Он спал десять-двенадцать часов, плавал в бассейне, ходил на хоккей, ездил в Завидово. На несколько часов приезжал в Кремль, да и то не каждый день. Принимал иностранные делегации, проводил заседание политбюро и сбегал.
Он перебрался со Старой площади в Кремль, чтобы чисто физически быть подальше от аппарата ЦК, от секретарей ЦК и заведующих отделами, которые пытались к нему попасть.
Теперь он был достижим только для Черненко. Даже Андропов, Громыко и Устинов могли добраться до него только в случае крайней необходимости. Все, что должен сказать, зачитывал по бумажке. Если говорил от себя, то иногда терял нить разговора.
Основные решения принимались в узком кругу. Обычные механизмы власти перестали функционировать. Суслов однажды поставил рекорд — провел заседание секретариата ЦК за одиннадцать минут. Обсуждать было нечего и незачем. Кириленко заседал дольше, потому что любил поговорить о необходимости укрепить дисциплину.
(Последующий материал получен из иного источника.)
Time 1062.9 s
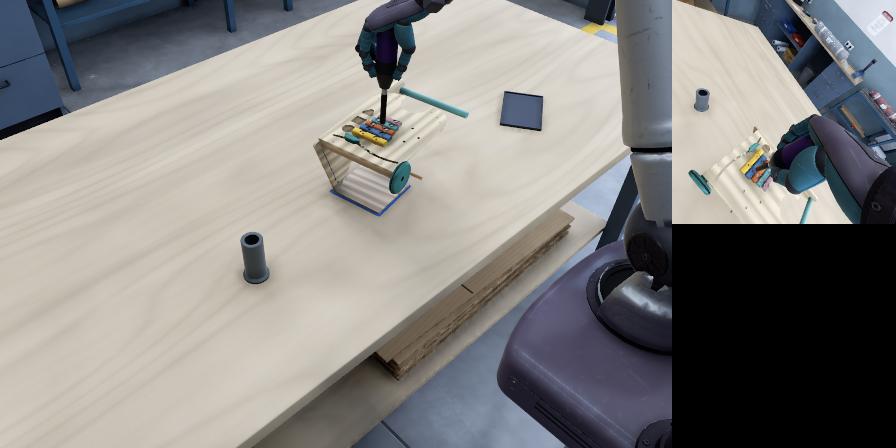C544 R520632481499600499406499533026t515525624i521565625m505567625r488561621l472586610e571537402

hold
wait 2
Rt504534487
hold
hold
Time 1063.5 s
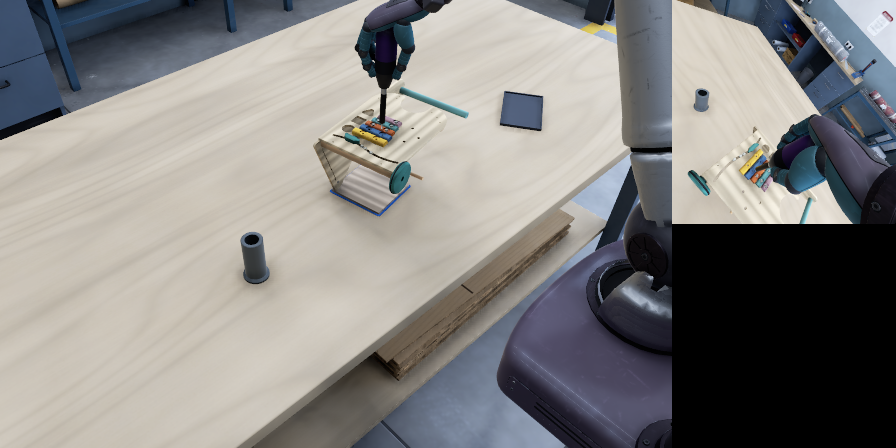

Расслабились и остальные руководители партии. Охранник генерального записал типичный разговор между Брежневым и Черненко.
Леонид Ильич жалуется на то, что плохо спит. Черненко механически бормочет:
— Все хорошо, все хорошо…
Брежнев повторяет:
— Уснуть ночью никак не могу!
Черненко по-прежнему кивает (он сам принимал большие дозы снотворного):
— Все хорошо, все хорошо.
Тут Брежнев не выдерживает:
— Что ж тут хорошего? Я спать не могу, а ты — «все хорошо»!
Тут только Черненко словно просыпается:
— А, это нехорошо.
Но они оба вовсе не считали, что им пора уйти на покой.
«Даже совсем старые руководители, очень больные не уходили на пенсию, — писал министр здравоохранения академик Петровский. — Им было не до перемен. Дожить бы до естественного конца при власти и собственном благополучии. Знаете, у врачей есть даже термин “старческий эгоизм”. Так вот, в годы застоя в руководстве страны прямо-таки процветал “старческий эгоизм”».
Иван Алексеевич Мозговой, избранный в 1980 году секретарем ЦК на Украине, наивно-прямолинейно спросил одного из коллег по аппарату:
— Чего вы так держитесь за свое кресло? Вам уже под семьдесят. Месяцем раньше уйдете, месяцем позже — какая разница?
Наступила пауза. Потом, сжав ручки кресла, тот сказал:
— Да я буду сражаться не только за год или месяц в этом кресле, а за день или даже час!
Через несколько лет Мозговой понял, почему никто по собственной воле не уходит с крупной должности. Как только самого Мозгового лишили должности, сразу же отключили все телефоны — дома и на даче. Он связался с заместителем председателя республиканского комитета госбезопасности, с которым раз в неделю ходил в сауну:
— Да как же так? Это же форменное хулиганство!